Vendo quão distante da realidade está o Orçamento, Guedes fez um apelo na terça-feira (30) para que o Congresso reveja os mais de R$ 26 bilhões destinados no Orçamento para emendas parlamentares. “As manobras contidas no texto tornam sua execução inexeqüível”, afirmou. Em um apelo aos políticos, Guedes pediu que haja bom senso e alinhamento para que os entendimentos políticos caibam nos orçamentos públicos. “Para que a gente cumpra o duplo compromisso, com a saúde dos brasileiros e a responsabilidade orçamentária”, afirmou. Segundo ele, o apelo da equipe econômica leva em consideração a necessidade de mais gastos para combater a pandemia de Covid-19. “Não quer dizer que tem de ficar estritamente dentro do teto o que for relacionado à Covid, mas precisa ser com valor definido.” Segundo o texto do Congresso, a pasta da saúde receberá neste ano R$ 136 bilhões, ante os R$ 160 bilhões de 2020.

“Sim, tem problemas” Arthur Lira, presidente da Câmara, afirmou que o Orçamento aprovado na Casa possui problemas estruturais que precisariam ter sido revistos. (Crédito:Pablo Valadares)

Para o economista-chefe do Banco Ourinvest, Welber Barral, ao se deixar um alto volume de recursos destinados à administração de deputados e senadores cria-se um ambiente que apenas fortalece as bases eleitorais para o pleito de 2022 e não leva em conta as reais necessidades do País. “Como está, o Orçamento não é realista”, afirmou. “A desconfiança do mercado é de como o governo vai resolver isso sem buscar saídas de contabilidade criativa, como as que levaram ao impeachment de Dilma Rousseff.” O texto detalha que o déficit primário nas contas públicas deve chegar a R$ 247,1 bilhões, e a estimativa de rombo total no setor público é de R$ 251,1 bilhões (considerados estados, municípios e empresas controladas pelo Estado).

SEM CHANCES Da forma como foi aprovado, o Orçamento desagradou gregos e troianos em Brasília.
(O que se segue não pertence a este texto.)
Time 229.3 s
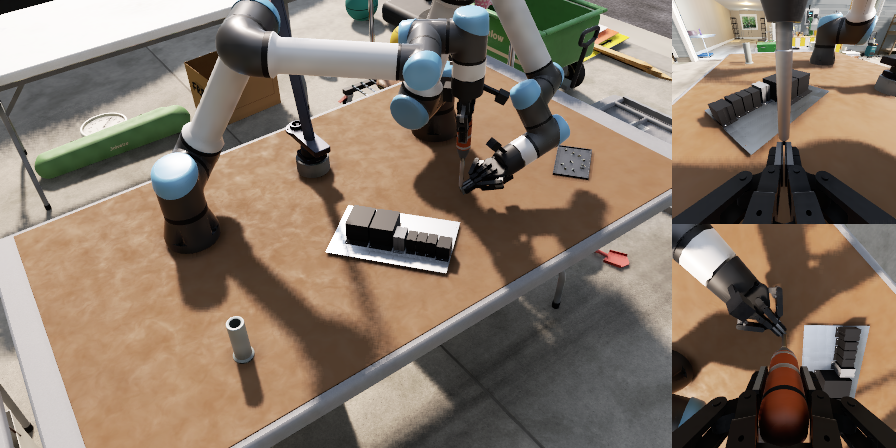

Até mesmo o presidente da Câmara, Arthur Lira, alertou que resistência do Congresso em abrir mão de suas emendas pode deixar o País numa situação complicada e com riscos ao teto de gastos. Parlamentares mais equilibrados mentalmente argumentam ser irracional retirar recursos de despesas obrigatórias para bancar emendas. O Novo e o PSol – sim, o Novo e o Psol pensam a mesma coisa – apresentaram destaques que visavam diminuir o montante desviado. “Este é o pior Orçamento da história”, disse a deputada Sâmia Bomfim (PSol-SP). Outros nomes de peso na arena econômica, como Mansueto de Almeida, ex-secretário do Tesouro e hoje economista-chefe do BTG Pactual, e Carlos Kawall, do ASA Investments, concordam. “Eu, como secretário do Tesouro, teria medo de assinar documento com os valores aprovados pelo Congresso”, afirmou Mansueto, durante live do Valor Econômico. Kawall foi no mesmo tom. “A situação criada pelo Congresso é revoltante e precisa ser corrigida. A ação do Congresso, com conivência do governo, mostra desprezo pela situação do País”, disse.
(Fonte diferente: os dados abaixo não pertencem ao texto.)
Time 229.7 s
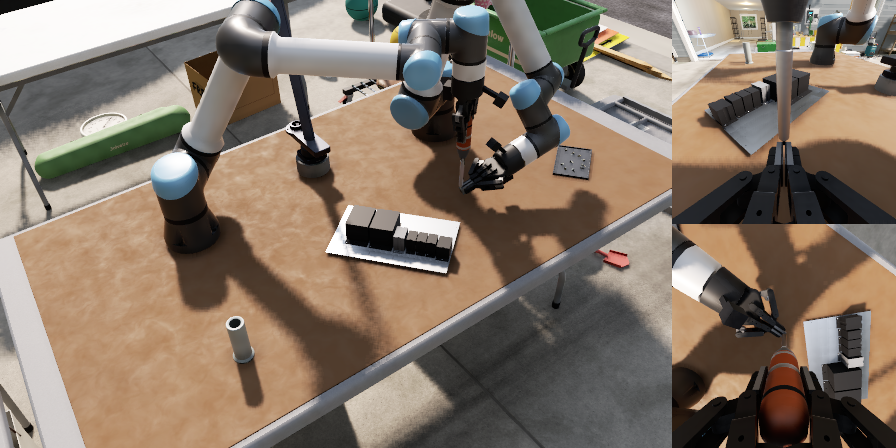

Não bastasse todo esse nó, a ampliação na verba de emendas privilegiou projetos em estados de aliados do presidente Jair Bolsonaro. A manobra, que tirou dinheiro de despesas obrigatórias, como Previdência, também foi alvo de críticas de Paulo Guedes. Como está desenhado atualmente, rodovias, adutoras e barragens ganharam recursos no Orçamento após pressão de integrantes do Centrão por mais emendas parlamentares. Estados de políticos próximos de Bolsonaro, como Amapá, Amazonas, Paraíba, Piauí e Rio Grande do Norte – que juntos têm 7,5% da população do País – estão entre os mais beneficiados. Completamente descolado da realidade, o Orçamento aprovado no Congresso não foi falha humana, mas um estrago premeditado.